Trying to synthesize the reactions we got (and the reactions we had) to the various comments on our first post on raunch left us feeling that there are two simultaneous and important truths in contention here.

Ariel Levy, the author of the book that started this conversation, says in the initial article, among other things:

“Raunch culture is not about a real or unbridled exploration of what turns women on or makes us happy, it’s about one particular — and particularly commercial — shorthand for sexiness, with an emphasis on performance over pleasure, formula over authenticity.”

This is one truth. The pressure on young women to look raunchy, to pay attention to the ever-present images of pornography in the culture, to match them in ways that will draw the male gaze has two huge downsides:

First, as female desirable looks have been in so many cultures, it’s a lot of work, and it takes energy away from other things women might be doing. As Amanda at Pandagon points out, it has always been the job of women to prop up the patriarchal standards. None of this is new.

Second, it can easily distract or confuse women (especially young women) away from paying attention to their own sexuality. Dressing and behaving in ways that are hot for men is not necessarily related in any way to what’s hot for the young woman in the raunchy outfit.
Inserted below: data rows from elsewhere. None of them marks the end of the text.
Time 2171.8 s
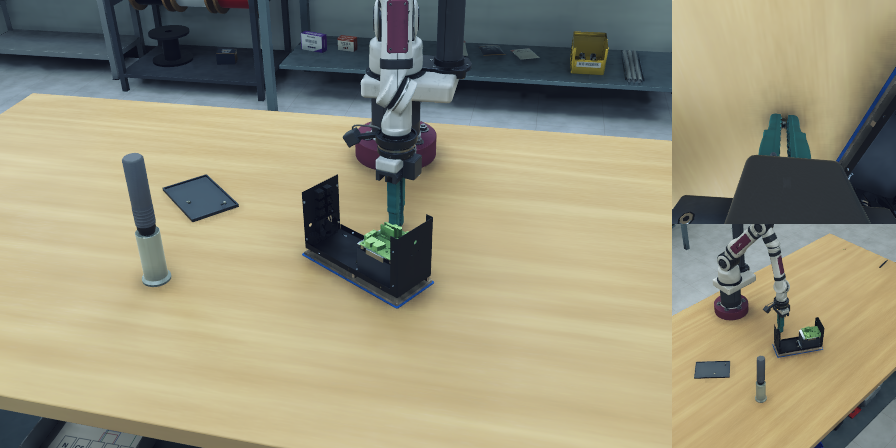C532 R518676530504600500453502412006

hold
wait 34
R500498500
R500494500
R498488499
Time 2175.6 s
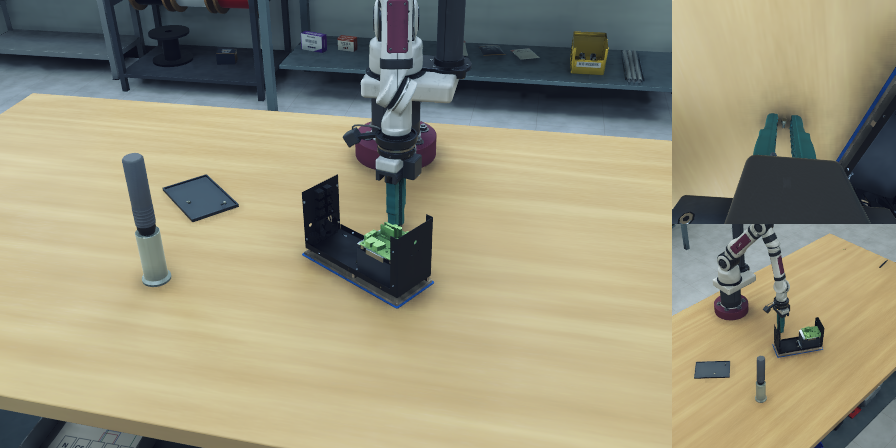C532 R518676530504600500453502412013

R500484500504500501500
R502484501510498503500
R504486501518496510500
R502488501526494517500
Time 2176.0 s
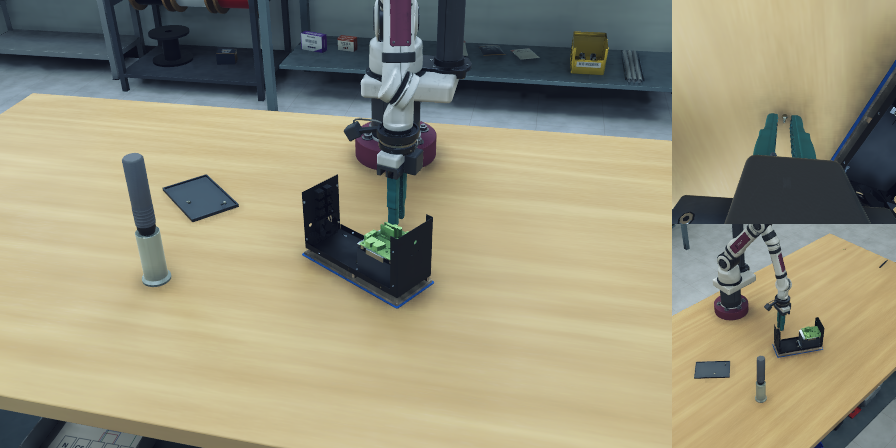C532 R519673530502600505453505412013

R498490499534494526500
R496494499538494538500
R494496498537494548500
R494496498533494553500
She may, if things go badly for her, never learn about what’s hot for her. (She might never have learned that in the 50s, either, of course.)

At the same time, and every bit as important, “raunch” can provide a way for real female power to be expressed, bringing out the women’s power and women’s sexuality that the powers that be are always afraid of.

And perhaps even more important, raunch creates a space in which a genuine hot individual female sexuality can be discovered and expressed. When this is the real deal, it is not the performance of “porn star,” but real aware orgasmic sexuality. Society has never allowed much space for this and, in fact, works hard to prevent and/or punish the real thing.

For some women, raunch culture provides a framework for that heat and energy; and, when it happens, that’s a fucking miracle.

And it’s not only all true at the same time; the two are often woven together in ways that are hard to separate.

2 thoughts on “Raunch Dressing

  1. This may a false impression, but it seems to me that there’s something desperate about raunch culture/female efforts to be attractive. It looks to me as though a lot of women are behaving as though it’s extremely difficult to attract men. Afaik, this is simply not true.

    I’m not sure whether a less inhibited culture simply raises the bar so that women have to be more overt about sexuality if they want to seem sexy at all or what.

  2. Nancy,

    I think it’s part of a larger picture. The desperate quality reflects, among other things, the success of the marketing that works 24/7 at making women feel insecure.

    The self-help bookshelves alone (almost always for women) indicate a surreal level of desperation about attracting men.

    And I agree, “it’s simply not true”.